怎么可能做得到?而且她这段时间一直在忙酒席,要做这些事情,也不是一朝一夕就能完的成的。”樊明礼说道,“宝文,你再仔细想想到底还得罪了谁?”
樊宝文没说话,而是大踏步离开。
“宝文,这么晚了,你上哪儿去?”
“我去找夏春梅,谁给她真信,谁就是害我的人!”
***
此时,县城杜家。
“瞧你干的好事!丢人现眼的东西!”杜景华气的直接甩了杜兰兰一耳光。
“兰兰!”杜夫人心疼的立马上前扶住,哭着道,“兰兰还怀着孩子,你有气别朝孩子撒!”
“我不打她,打谁?未婚先孕就已经够丢人了,现在……我只恨当初没把她溺死!”
杜兰兰的大哥杜韬也是一脸怨恨:“我的脸都丢尽了,总之,爹,尽快给我安排转学吧.”
“转学?昭陵就这么一个书院,你能转到哪里去?”杜景华说道。
“转去宝庆书院。”
一听儿子要去宝庆书院,杜夫人急了,“宝庆书院在宝庆,离咱们这儿还隔了个松山县,太远了……”

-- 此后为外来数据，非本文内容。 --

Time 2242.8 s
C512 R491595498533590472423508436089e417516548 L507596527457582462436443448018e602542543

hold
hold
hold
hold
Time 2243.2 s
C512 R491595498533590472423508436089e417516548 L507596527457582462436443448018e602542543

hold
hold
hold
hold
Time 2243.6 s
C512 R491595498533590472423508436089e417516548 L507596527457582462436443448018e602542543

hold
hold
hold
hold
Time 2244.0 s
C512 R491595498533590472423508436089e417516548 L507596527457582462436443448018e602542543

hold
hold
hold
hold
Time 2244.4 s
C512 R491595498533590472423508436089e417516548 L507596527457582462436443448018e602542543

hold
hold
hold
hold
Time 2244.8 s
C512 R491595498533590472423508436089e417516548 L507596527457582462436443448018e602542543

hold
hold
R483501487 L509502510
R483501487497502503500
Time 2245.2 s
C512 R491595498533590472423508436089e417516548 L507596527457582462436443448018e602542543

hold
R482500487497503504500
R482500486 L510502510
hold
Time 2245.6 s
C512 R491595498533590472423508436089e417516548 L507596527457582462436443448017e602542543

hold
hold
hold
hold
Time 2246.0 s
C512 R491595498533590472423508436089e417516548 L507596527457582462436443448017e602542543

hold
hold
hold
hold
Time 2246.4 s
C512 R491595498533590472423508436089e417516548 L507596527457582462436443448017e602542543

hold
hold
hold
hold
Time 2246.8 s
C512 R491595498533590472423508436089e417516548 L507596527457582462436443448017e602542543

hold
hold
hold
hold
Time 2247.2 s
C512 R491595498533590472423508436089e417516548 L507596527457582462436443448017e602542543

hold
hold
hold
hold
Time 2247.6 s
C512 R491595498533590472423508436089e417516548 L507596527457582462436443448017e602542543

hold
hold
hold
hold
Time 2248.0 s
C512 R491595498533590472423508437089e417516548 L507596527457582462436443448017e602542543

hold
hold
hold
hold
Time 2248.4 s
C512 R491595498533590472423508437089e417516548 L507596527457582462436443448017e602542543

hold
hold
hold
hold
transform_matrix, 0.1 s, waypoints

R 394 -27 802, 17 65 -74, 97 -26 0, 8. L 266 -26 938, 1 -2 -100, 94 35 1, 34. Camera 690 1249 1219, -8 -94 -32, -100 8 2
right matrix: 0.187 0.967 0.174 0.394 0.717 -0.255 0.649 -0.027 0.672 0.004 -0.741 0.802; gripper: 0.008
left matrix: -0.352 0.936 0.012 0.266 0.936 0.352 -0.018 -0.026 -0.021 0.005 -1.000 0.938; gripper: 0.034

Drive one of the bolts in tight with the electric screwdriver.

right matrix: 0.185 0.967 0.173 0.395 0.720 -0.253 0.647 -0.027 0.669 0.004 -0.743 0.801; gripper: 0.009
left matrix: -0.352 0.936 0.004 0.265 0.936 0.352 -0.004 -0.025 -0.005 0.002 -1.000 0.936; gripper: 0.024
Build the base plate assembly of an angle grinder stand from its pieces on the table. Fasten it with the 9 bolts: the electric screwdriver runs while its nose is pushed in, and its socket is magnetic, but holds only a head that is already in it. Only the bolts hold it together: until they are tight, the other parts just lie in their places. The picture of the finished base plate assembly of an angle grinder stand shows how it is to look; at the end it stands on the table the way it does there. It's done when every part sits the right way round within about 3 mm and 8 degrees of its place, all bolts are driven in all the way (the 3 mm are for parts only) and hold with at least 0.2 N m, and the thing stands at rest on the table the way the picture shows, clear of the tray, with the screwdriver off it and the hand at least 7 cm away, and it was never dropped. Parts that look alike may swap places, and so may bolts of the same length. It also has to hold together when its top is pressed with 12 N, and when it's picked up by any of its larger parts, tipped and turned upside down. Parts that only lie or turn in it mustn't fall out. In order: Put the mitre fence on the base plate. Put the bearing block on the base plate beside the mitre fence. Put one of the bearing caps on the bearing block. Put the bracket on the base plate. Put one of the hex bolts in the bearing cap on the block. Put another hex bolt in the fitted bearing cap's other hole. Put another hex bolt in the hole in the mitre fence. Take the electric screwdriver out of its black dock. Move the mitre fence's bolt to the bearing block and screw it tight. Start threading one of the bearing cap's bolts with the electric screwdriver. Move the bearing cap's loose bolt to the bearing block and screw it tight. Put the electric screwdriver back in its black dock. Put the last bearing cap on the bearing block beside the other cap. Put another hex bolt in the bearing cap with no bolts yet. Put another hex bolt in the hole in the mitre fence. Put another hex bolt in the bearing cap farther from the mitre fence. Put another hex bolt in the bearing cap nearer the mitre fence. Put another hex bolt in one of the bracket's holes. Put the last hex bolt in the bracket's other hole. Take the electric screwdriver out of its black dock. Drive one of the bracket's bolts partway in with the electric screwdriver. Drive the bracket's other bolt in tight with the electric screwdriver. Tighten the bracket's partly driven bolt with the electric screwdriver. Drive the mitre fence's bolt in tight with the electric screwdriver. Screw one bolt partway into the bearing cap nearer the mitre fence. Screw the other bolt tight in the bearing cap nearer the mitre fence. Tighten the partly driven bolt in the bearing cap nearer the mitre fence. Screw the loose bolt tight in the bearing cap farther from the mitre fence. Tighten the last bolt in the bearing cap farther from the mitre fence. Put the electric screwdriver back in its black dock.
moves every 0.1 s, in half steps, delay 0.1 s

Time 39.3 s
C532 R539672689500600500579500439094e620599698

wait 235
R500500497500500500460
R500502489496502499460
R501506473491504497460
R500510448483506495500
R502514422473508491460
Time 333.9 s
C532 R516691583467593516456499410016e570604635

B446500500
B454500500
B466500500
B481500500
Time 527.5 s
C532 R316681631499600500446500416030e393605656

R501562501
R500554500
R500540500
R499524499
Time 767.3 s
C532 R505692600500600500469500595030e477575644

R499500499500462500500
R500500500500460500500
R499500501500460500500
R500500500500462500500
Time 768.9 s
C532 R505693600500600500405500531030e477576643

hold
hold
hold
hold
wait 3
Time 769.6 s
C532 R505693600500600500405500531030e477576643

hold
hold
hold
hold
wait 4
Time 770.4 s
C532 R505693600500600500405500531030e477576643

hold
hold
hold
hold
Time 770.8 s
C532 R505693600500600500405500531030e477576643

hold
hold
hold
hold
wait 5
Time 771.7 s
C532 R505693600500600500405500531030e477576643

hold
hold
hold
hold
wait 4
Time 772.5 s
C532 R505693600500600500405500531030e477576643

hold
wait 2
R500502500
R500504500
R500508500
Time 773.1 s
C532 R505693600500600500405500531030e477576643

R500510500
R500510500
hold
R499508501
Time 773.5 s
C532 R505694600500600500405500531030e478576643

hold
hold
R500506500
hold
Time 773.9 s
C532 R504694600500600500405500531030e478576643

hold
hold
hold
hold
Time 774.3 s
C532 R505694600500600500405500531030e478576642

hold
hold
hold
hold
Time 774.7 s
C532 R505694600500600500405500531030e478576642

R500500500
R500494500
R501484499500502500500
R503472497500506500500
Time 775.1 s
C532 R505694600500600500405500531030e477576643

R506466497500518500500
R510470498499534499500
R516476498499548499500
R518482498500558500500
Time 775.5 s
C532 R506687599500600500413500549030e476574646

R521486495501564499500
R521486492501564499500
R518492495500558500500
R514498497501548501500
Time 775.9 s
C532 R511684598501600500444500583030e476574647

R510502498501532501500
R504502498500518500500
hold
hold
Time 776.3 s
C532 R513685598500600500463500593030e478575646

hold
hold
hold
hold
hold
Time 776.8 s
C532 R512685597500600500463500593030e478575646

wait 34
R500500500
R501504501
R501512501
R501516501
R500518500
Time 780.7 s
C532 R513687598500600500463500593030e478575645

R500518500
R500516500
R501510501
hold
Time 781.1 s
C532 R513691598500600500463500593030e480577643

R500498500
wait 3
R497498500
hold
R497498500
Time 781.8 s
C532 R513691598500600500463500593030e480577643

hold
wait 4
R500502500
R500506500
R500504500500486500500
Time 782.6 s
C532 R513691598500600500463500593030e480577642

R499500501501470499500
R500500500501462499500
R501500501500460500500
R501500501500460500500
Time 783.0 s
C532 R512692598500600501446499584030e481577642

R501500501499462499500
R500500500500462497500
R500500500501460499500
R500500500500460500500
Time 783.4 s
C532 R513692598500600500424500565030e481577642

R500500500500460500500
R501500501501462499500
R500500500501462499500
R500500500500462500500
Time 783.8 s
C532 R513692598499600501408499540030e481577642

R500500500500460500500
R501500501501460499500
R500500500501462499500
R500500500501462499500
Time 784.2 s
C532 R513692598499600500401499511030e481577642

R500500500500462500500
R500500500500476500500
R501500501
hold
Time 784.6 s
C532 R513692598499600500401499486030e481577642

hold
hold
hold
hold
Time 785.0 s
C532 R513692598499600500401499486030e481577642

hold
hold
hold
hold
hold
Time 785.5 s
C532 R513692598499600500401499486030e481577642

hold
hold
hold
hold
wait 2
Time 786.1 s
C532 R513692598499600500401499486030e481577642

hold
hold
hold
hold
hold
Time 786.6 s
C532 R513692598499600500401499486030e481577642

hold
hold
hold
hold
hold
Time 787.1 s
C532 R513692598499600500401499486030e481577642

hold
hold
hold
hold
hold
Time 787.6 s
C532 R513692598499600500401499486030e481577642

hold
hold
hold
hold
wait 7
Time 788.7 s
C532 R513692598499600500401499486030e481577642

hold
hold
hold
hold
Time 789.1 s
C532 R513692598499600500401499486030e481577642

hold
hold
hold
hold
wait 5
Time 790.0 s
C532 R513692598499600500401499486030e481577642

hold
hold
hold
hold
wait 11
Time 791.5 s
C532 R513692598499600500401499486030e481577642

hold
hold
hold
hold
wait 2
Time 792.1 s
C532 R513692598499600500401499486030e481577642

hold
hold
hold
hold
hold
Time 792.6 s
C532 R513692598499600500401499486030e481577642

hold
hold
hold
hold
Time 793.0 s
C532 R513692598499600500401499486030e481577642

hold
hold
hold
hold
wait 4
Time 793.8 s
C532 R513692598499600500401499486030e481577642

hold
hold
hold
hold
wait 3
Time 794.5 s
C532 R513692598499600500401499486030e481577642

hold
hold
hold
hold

“要不然呢?谁让她做出这种丢人现眼的事情来?我不想别人一个个都拿着画像来问我,这赤身裸.体的女子到底是不是我妹妹!我现在就去收拾东西,明天一早我就先去宝庆安顿。”
临走,杜韬狠狠地瞪了杜兰兰一眼,然后拂袖离去,这里他一刻都待不下去了。
最疼爱的大儿子要背井离乡去宝庆,杜夫人难过的直掉眼泪,对杜兰兰这个素来疼爱的女儿也十分不满了。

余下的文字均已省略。